In patients with localized gastric cancer, approximately 75% of patients survive if the cancer has not spread to the lymph nodes. When the lymph nodes are involved with cancer, the survival duration decreases despite surgical removal of lymph nodes. When cancer is found in the lymph nodes, it suggests the cancer is spreading away from the stomach making surgical treatment less likely to be capable of removing all the cancer. Other therapies that can destroy cancer cells throughout the body are needed if patients are to be cured. Chemotherapy is one such approach and some, but not all clinical trials have suggested that chemotherapy given after surgery may prevent recurrences.

Doctors in Canada analyzed 13 clinical trials performed to determine the effectiveness of chemotherapy after surgery in preventing recurrences. In all these trials there was a control group that did not receive chemotherapy. The doctors found that 65% of untreated patients would suffer recurrence compared to 61% of patients receiving adjuvant chemotherapy. There were modest trends toward benefit from the more modern chemotherapy treatment regimens and greater benefit in patients with cancer involving the lymph nodes.

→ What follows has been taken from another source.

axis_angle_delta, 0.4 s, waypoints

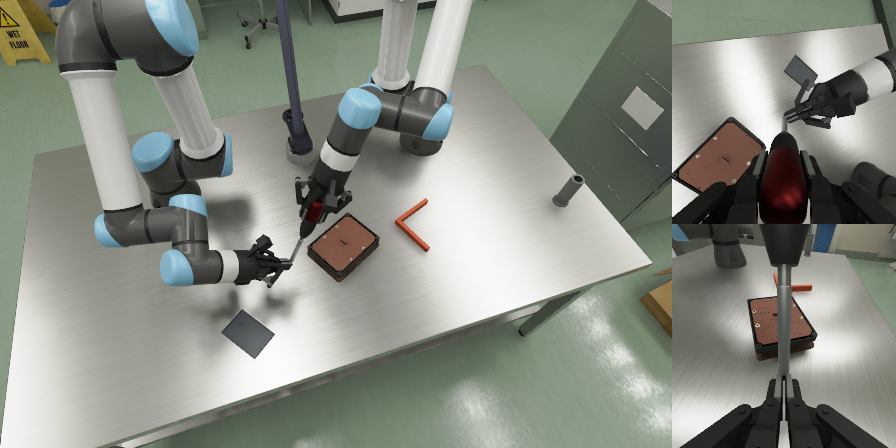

These doctors suggested that future trials concentrate on patients who have complete surgical resection but have lymph nodes containing cancer. “The general perception in the oncology community is that adjuvant chemotherapy does not work in gastric cancer. However, our results suggest that this may be too pessimistic a view.” “Randomized trials in this area should be undertaken, with a supportive care only control arm, until a satisfactory strategy can be identified.” ( European Journal of Cancer, Vol 35, Issue No 7, pp 1059-1064, 1999).